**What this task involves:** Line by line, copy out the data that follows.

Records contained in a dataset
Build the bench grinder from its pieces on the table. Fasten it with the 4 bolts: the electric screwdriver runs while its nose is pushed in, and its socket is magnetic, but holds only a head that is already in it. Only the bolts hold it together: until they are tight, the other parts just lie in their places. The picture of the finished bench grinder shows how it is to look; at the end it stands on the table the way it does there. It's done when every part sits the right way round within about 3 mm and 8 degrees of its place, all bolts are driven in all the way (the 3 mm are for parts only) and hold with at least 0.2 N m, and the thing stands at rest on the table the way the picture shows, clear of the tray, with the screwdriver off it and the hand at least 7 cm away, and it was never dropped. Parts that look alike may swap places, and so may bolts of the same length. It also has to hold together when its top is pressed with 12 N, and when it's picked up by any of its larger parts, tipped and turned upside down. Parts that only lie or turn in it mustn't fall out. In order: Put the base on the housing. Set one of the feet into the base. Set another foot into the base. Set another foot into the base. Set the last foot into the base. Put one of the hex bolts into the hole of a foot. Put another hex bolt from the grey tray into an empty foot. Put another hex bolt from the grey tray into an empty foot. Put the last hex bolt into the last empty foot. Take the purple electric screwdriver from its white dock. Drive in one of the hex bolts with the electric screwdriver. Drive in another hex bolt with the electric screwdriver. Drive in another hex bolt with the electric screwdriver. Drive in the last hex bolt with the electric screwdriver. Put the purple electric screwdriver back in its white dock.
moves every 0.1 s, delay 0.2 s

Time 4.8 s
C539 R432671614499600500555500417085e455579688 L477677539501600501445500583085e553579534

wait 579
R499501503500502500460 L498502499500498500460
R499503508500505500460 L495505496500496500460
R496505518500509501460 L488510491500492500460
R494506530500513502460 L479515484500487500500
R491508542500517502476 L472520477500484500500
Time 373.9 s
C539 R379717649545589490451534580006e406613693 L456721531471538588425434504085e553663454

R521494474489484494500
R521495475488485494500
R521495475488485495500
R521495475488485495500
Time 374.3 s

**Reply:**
Build the bench grinder from its pieces on the table. Fasten it with the 4 bolts: the electric screwdriver runs while its nose is pushed in, and its socket is magnetic, but holds only a head that is already in it. Only the bolts hold it together: until they are tight, the other parts just lie in their places. The picture of the finished bench grinder shows how it is to look; at the end it stands on the table the way it does there. It's done when every part sits the right way round within about 3 mm and 8 degrees of its place, all bolts are driven in all the way (the 3 mm are for parts only) and hold with at least 0.2 N m, and the thing stands at rest on the table the way the picture shows, clear of the tray, with the screwdriver off it and the hand at least 7 cm away, and it was never dropped. Parts that look alike may swap places, and so may bolts of the same length. It also has to hold together when its top is pressed with 12 N, and when it's picked up by any of its larger parts, tipped and turned upside down. Parts that only lie or turn in it mustn't fall out. In order: Put the base on the housing. Set one of the feet into the base. Set another foot into the base. Set another foot into the base. Set the last foot into the base. Put one of the hex bolts into the hole of a foot. Put another hex bolt from the grey tray into an empty foot. Put another hex bolt from the grey tray into an empty foot. Put the last hex bolt into the last empty foot. Take the purple electric screwdriver from its white dock. Drive in one of the hex bolts with the electric screwdriver. Drive in another hex bolt with the electric screwdriver. Drive in another hex bolt with the electric screwdriver. Drive in the last hex bolt with the electric screwdriver. Put the purple electric screwdriver back in its white dock.
moves every 0.1 s, delay 0.2 s

Time 4.8 s
C539 R432671614499600500555500417085e455579688 L477677539501600501445500583085e553579534

wait 579
R499501503500502500460 L498502499500498500460
R499503508500505500460 L495505496500496500460
R496505518500509501460 L488510491500492500460
R494506530500513502460 L479515484500487500500
R491508542500517502476 L472520477500484500500
Time 373.9 s
C539 R379717649545589490451534580006e406613693 L456721531471538588425434504085e553663454

R521494474489484494500
R521495475488485494500
R521495475488485495500
R521495475488485495500
Time 374.3 s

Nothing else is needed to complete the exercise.